= Dayton Performing Arts Alliance =

Nonprofit organization in Ohio, US

The Dayton Performing Arts Alliance is a nonprofit performing arts association located in Dayton, Ohio and composed of three performing arts groups: the Dayton Philharmonic Orchestra, the Dayton Opera, and the Dayton Ballet and incorporated as a 501(3)(c) nonprofit organization.

The Dayton Performing Arts Alliance is believed to be one of the first nonprofit organizations in the United States to simultaneously manage a symphony orchestra, an opera company, and a ballet company.

A preliminary study of the merger of the Dayton Philharmonic Orchestra, the Dayton Opera, and the Dayton Ballet was announced in January 2011 for the stated purposes of reducing operating costs and attracting new revenue while still maintaining the individuality of the three art forms, and was supported with funds provided by the Nonprofit Alliance Support Program of The Dayton Foundation. In early 2012, the three organizations received commitments of support contingent upon the merger taking place. These contingent grants totaled $1.25 million over the next three years and were offered by the Harry A. Toumlin, Jr. and Virginia B. Toumlin Fund of the Dayton Foundation and an anonymous donor.

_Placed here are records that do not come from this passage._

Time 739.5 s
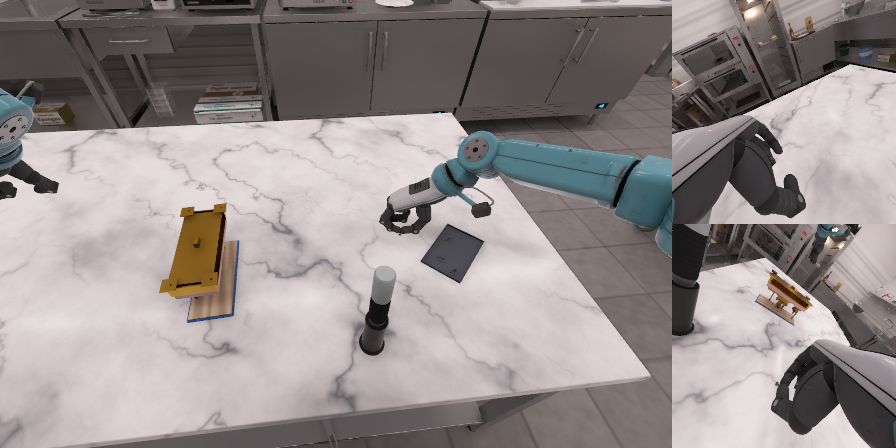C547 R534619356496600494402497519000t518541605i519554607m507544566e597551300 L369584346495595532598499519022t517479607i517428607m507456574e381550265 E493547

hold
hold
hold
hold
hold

A plan was created to consolidate the management structures and business operations of the three original organizations under one executive director and 39-member board of trustees, and each organization maintains its own artistic director. All three artistic organizations have maintained their distinct identities and have continued appealing to their donors under their own names rather than simply as an arts alliance. The union of the Dayton Ballet, the Dayton Opera, and the Dayton Philharmonic Orchestra under the aegis of the Dayton Performing Arts Alliance was formalized on July 1, 2012.